こんにちは。
関原デンタルオフィスです。
歯科医院で「レントゲンを撮りましょう」と言われたことはありませんか?中には「痛みがないのに必要なの?」「何が分かるの?」と疑問に思われる方もいらっしゃるかもしれません。実は、歯科のレントゲン検査は、お口の中をより正確に診断するために欠かせない検査です。歯科では主に「CT」「デンタルレントゲン」「パノラマレントゲン」の3種類を使い分けています。今回は、それぞれのレントゲンで何が分かるのかを分かりやすくご紹介します。
CTでわかること
・親知らずの診断
親知らずがどの方向を向いているのか、神経や血管にどれくらい近いのかを詳しく確認できます。特に下顎の親知らずは神経と近接していることがあるため、安全な抜歯のためにCTが活用されます。
・歯の形態
歯の根の本数や曲がり方は人によって異なり、複雑なケースでは通常のレントゲンだけで判断が難しいことがあります。CTを用いることで、より精密な診断が可能になります。
・根管治療(歯の神経の治療)
根管の形は非常に複雑で、枝分かれしていることもあります。CTでは根管の走行や根の先の病変を詳しく確認できるため、治療の成功率向上につながります。
・歯性上顎洞炎の診断
歯の根の感染が原因で副鼻腔に炎症が起きることがありますが、CTでは歯と上顎洞の位置関係を立体的に確認できるため、原因の特定がしやすくなります。

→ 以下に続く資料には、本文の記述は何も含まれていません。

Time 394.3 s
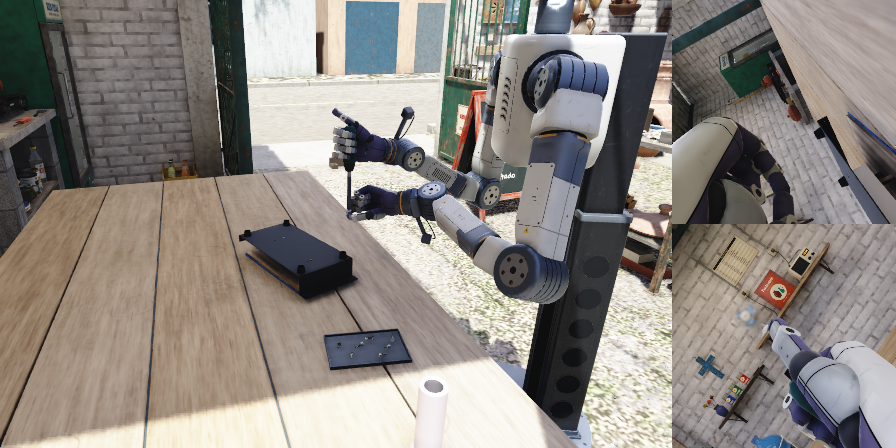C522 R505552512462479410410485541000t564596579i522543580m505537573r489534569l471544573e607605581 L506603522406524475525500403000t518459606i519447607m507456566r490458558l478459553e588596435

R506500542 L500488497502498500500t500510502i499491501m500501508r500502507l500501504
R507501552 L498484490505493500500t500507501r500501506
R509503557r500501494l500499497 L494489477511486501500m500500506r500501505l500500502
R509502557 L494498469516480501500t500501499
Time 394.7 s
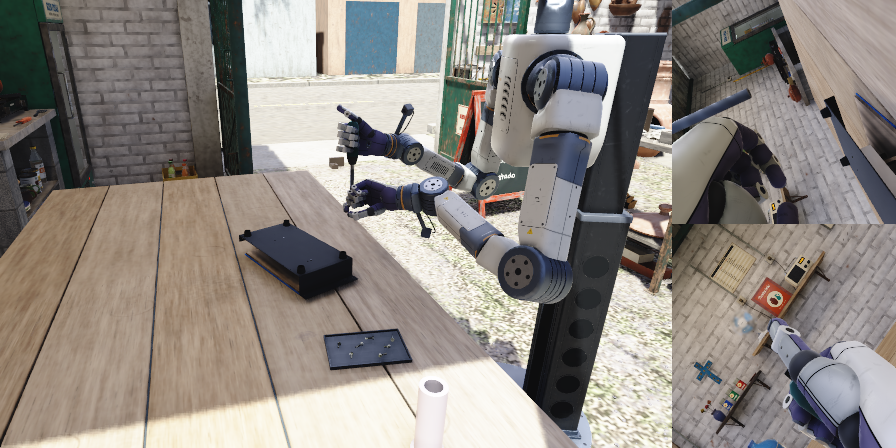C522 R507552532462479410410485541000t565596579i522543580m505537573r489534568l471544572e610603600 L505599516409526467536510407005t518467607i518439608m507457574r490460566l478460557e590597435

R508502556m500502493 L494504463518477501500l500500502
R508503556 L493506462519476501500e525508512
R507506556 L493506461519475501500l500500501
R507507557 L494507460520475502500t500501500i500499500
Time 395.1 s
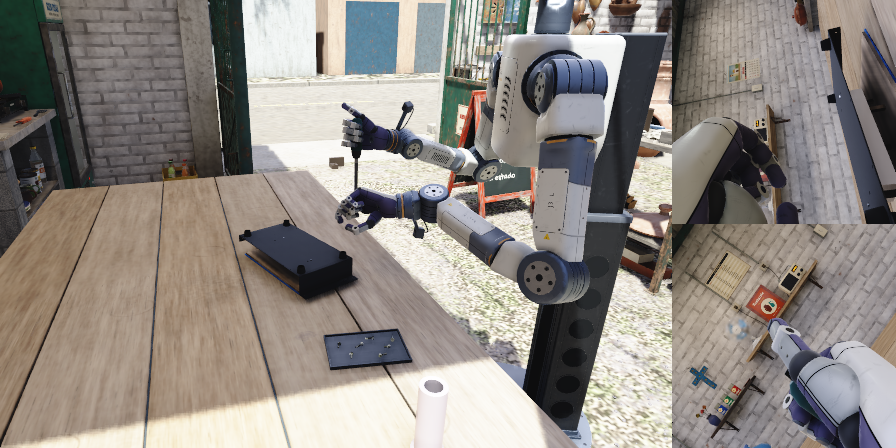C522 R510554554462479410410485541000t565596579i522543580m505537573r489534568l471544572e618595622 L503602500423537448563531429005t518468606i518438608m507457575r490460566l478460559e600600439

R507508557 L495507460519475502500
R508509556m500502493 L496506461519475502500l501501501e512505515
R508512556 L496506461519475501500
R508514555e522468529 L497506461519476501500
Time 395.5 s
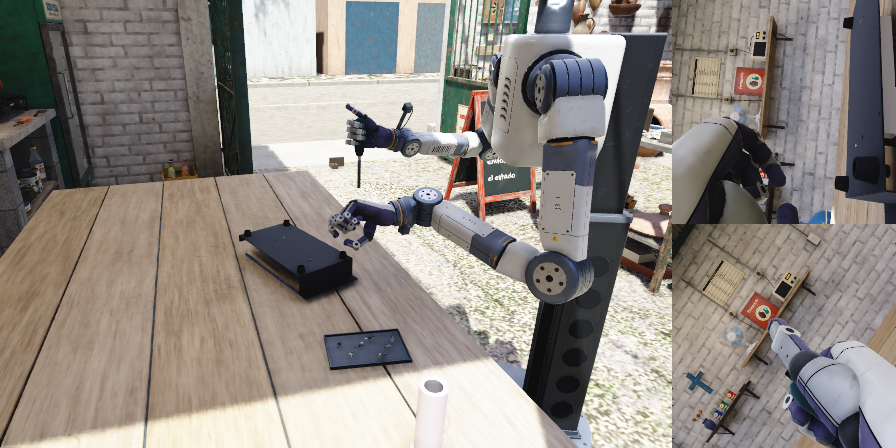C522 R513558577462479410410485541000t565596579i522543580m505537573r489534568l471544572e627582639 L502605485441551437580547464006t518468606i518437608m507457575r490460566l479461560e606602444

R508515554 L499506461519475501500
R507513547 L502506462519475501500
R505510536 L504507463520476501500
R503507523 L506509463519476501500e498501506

このほか、通常のレントゲンでは発見が難しい、むし歯や歯根破折(歯の根のひび割れ)などが見つかる場合もあります。
デンタルレントゲンでわかること
デンタルレントゲンは、1本から数本の歯を大きく拡大して撮影するレントゲンです。
・むし歯
特に歯と歯の間のむし歯は、目で見ただけでは発見が難しいことがあります。レントゲンを撮影することで、表面からは見えない部分のむし歯を早期に発見できます。
・根尖性歯周炎
症状がなくても炎症が進行している場合があり、レントゲンによって初めて異常が見つかることも少なくありません。
・歯周病の診断
歯を支えている骨がどの程度減っているのか、骨吸収の状態を詳しく確認することができます。
・歯石の付着状況
特に歯ぐきの中に隠れた歯石は目視だけでは分かりにくいため、レントゲンが診断の助けになります。
・被せ物や詰め物などの補綴物の適合性
補綴物と歯の間に隙間があると細菌が侵入しやすくなり、二次むし歯の原因となるため、定期的なチェックが大切です。
パノラマレントゲンでわかること
パノラマレントゲンは、お口全体を一枚の画像で確認できるレントゲンです。初診時や定期検診時に撮影することが多く、お口の全体像を把握するために役立ちます。
上下の歯が正常に存在しているか、埋まったままの歯がないか、親知らずがどの位置にあるかなどを確認できます。お子さまの場合は、永久歯が正しく形成されているか、生え変わりに問題がないかを確認するためにも重要です。
また、顎の骨の状態や顎関節の形態も確認できます。顎関節症の症状がある方では、関節部分に大きな異常がないかを評価する際の参考になります。
レントゲン検査は安心して受けられます
「放射線が心配」という声をいただくこともありますが、歯科用レントゲンの放射線量は非常に少なく、身体への影響はごくわずかです。現在のデジタルレントゲンは従来よりも被ばく量が少なくなっており、安全性に十分配慮されています。そのため、必要な検査を受けることによる診断上のメリットの方が大きいと考えられています。
まとめ
歯科のレントゲン検査は、目では見えないお口の状態を確認するために欠かせない検査です。当院では必要な検査を適切に行い、分かりやすくご説明しています。気になることがあれば歯科医院で相談し、納得のいく治療を検討していきましょう。